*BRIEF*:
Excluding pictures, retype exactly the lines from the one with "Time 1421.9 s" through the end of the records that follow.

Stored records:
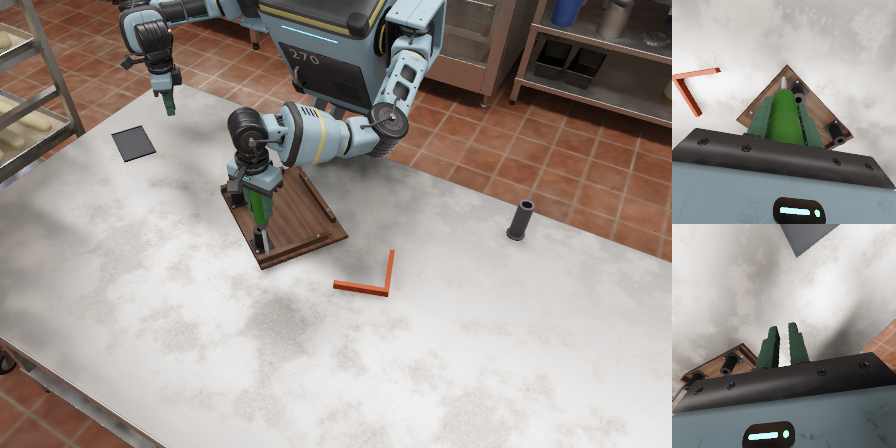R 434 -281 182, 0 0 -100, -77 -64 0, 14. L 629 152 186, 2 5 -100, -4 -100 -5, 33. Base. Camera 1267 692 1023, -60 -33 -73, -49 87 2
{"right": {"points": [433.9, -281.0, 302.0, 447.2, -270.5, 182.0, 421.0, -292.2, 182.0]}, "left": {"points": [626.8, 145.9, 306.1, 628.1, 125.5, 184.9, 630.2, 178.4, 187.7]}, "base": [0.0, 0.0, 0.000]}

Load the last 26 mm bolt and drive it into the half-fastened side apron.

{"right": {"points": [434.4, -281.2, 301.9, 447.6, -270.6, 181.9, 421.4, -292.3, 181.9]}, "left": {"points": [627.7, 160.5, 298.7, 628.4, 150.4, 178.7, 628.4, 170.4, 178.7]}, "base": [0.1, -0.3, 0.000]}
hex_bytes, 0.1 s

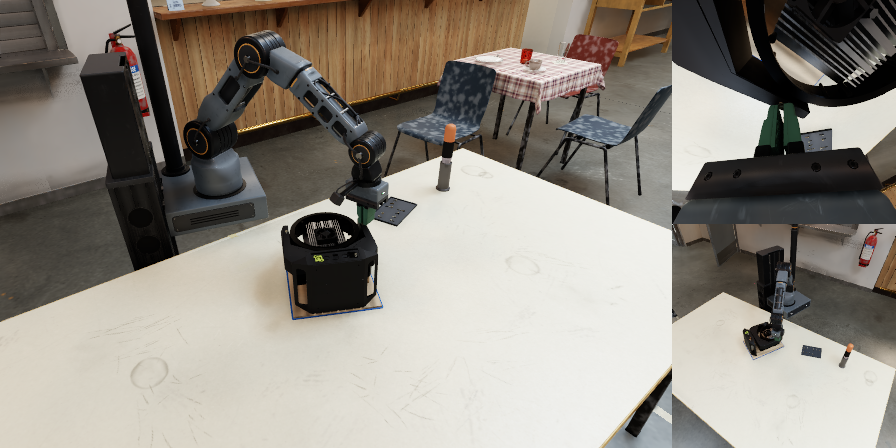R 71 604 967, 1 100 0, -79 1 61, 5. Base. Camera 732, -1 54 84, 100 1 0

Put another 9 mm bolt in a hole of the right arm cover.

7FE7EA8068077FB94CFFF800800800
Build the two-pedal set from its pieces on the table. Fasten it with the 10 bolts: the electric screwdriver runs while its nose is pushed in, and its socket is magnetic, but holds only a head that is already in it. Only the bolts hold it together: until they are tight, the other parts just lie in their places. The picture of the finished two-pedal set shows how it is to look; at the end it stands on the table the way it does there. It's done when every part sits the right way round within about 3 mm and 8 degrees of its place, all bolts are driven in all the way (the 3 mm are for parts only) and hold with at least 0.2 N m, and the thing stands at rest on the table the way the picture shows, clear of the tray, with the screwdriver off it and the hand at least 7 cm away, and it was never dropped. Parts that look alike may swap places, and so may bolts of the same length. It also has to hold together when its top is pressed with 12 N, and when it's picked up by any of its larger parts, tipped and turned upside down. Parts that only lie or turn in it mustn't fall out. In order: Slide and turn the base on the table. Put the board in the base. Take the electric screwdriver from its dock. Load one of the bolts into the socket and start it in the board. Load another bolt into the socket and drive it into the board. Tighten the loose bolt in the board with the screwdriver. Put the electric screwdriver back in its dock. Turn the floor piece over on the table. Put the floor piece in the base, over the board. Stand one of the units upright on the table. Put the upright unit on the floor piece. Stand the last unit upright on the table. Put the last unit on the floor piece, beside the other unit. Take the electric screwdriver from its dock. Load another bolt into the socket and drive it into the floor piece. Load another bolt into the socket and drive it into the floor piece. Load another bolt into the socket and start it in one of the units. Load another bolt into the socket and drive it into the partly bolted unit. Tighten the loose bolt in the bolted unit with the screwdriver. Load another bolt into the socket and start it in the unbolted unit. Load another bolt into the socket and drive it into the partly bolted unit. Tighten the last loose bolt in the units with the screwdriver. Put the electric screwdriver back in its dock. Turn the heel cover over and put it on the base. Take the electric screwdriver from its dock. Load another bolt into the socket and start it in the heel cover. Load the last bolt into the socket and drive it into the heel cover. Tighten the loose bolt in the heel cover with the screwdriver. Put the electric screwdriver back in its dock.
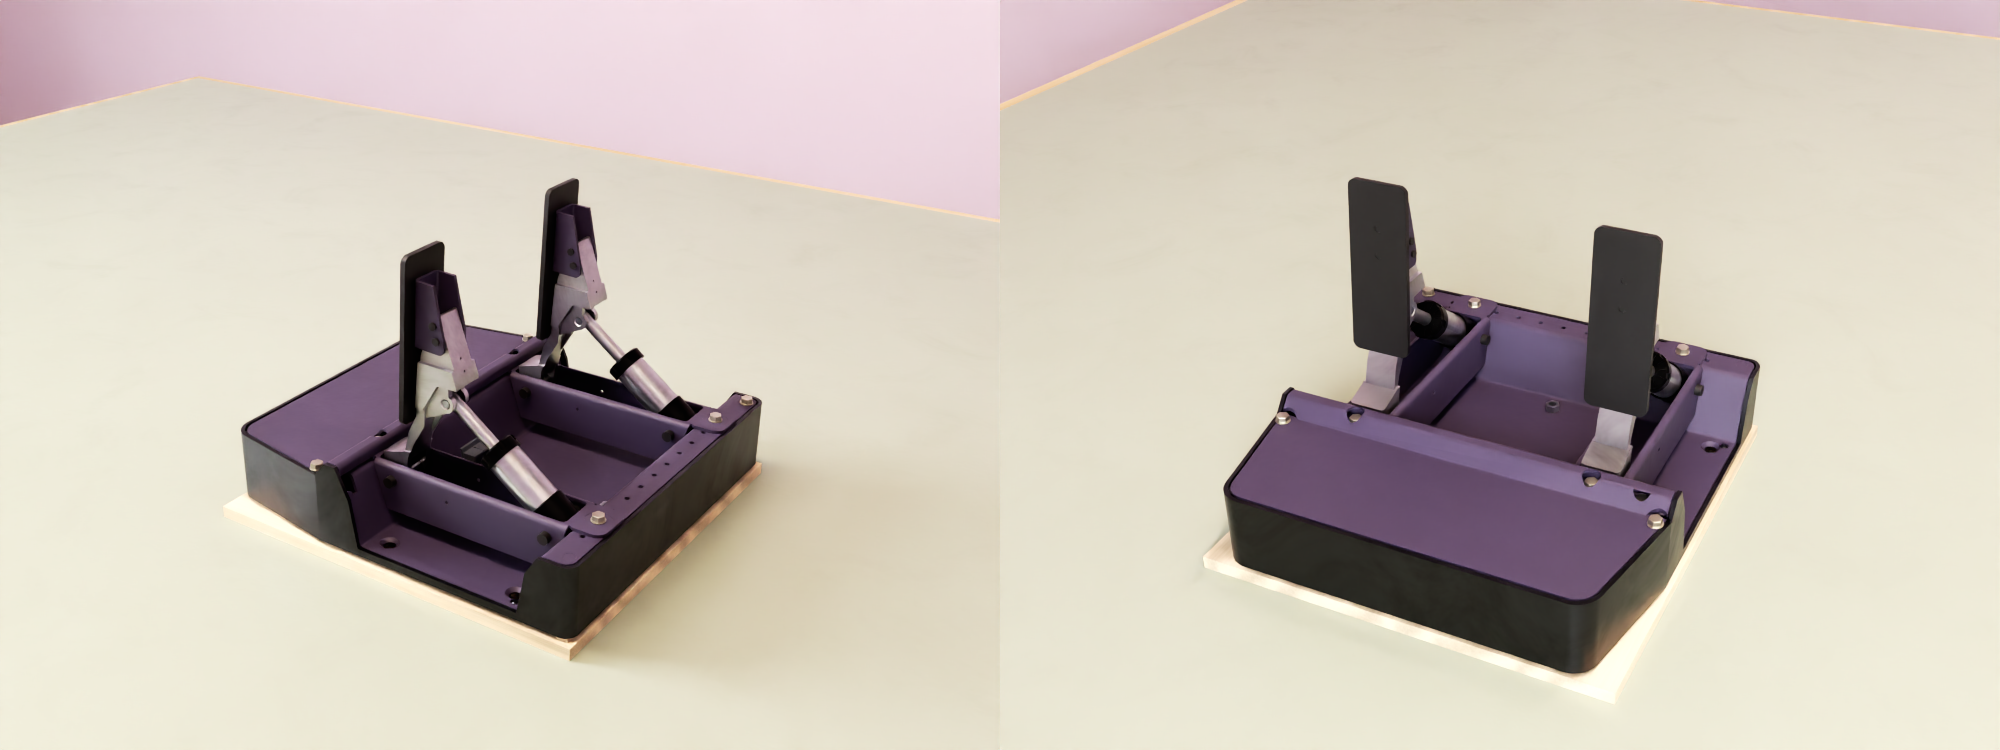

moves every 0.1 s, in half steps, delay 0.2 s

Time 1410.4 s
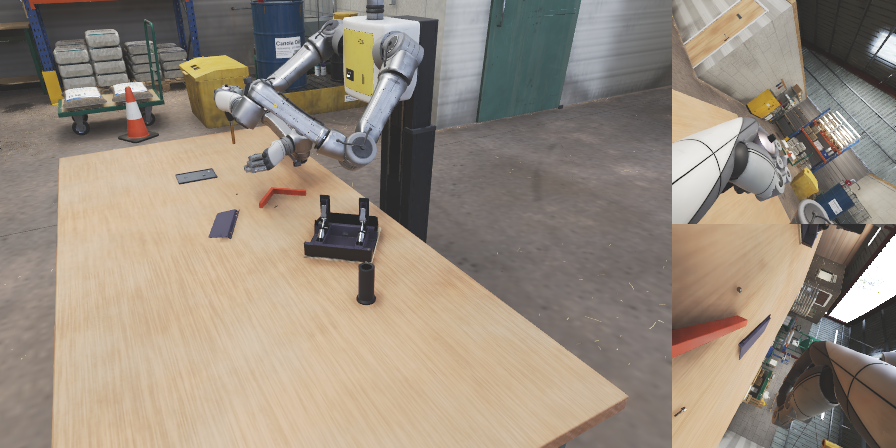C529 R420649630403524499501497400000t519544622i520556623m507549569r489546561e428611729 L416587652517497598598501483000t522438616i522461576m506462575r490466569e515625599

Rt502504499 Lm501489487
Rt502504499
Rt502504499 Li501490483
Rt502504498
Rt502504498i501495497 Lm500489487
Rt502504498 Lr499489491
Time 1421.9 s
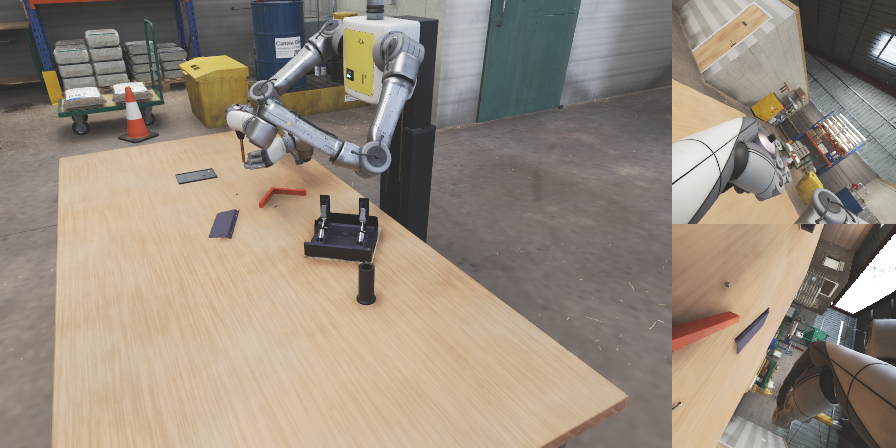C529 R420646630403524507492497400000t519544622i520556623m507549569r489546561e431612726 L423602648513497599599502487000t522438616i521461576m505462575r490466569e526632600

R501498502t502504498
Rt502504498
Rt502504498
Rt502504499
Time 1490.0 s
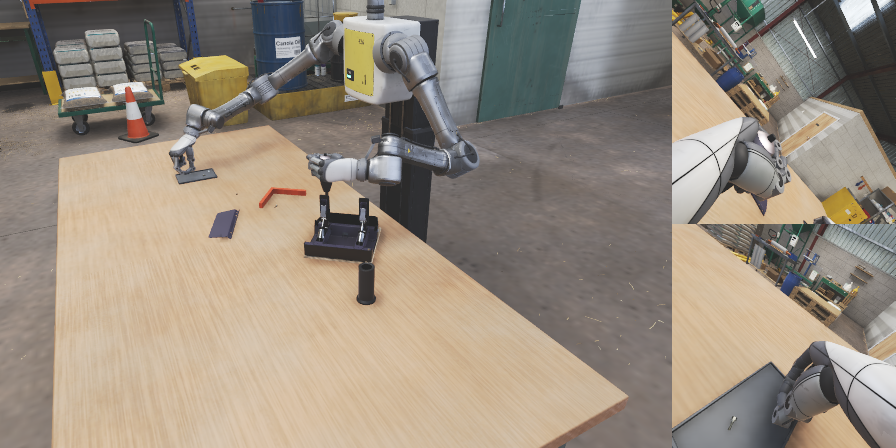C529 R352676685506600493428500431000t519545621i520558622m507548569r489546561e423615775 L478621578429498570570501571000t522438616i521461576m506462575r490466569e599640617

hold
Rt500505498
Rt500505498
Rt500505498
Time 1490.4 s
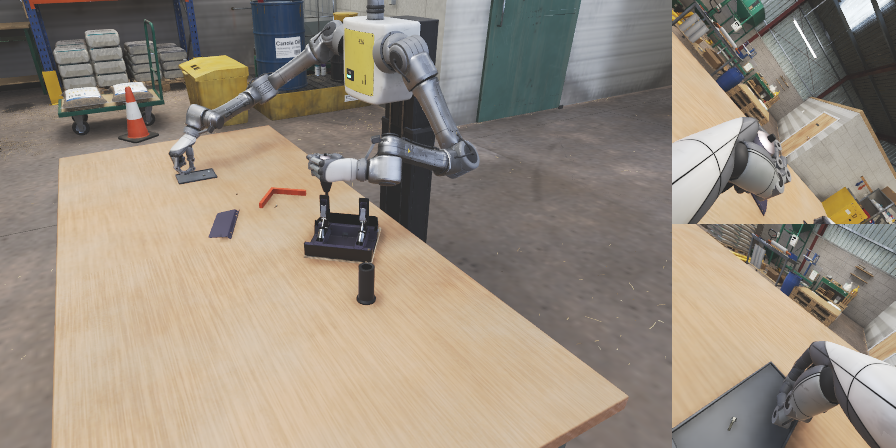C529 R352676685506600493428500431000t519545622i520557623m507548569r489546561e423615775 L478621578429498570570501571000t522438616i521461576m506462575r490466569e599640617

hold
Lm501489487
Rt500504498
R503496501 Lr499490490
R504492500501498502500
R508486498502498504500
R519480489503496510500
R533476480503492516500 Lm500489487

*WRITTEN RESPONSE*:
Time 1421.9 s
C529 R420646630403524507492497400000t519544622i520556623m507549569r489546561e431612726 L423602648513497599599502487000t522438616i521461576m505462575r490466569e526632600

R501498502t502504498
Rt502504498
Rt502504498
Rt502504499
Time 1490.0 s
C529 R352676685506600493428500431000t519545621i520558622m507548569r489546561e423615775 L478621578429498570570501571000t522438616i521461576m506462575r490466569e599640617

hold
Rt500505498
Rt500505498
Rt500505498
Time 1490.4 s
C529 R352676685506600493428500431000t519545622i520557623m507548569r489546561e423615775 L478621578429498570570501571000t522438616i521461576m506462575r490466569e599640617

hold
Lm501489487
Rt500504498
R503496501 Lr499490490
R504492500501498502500
R508486498502498504500
R519480489503496510500
R533476480503492516500 Lm500489487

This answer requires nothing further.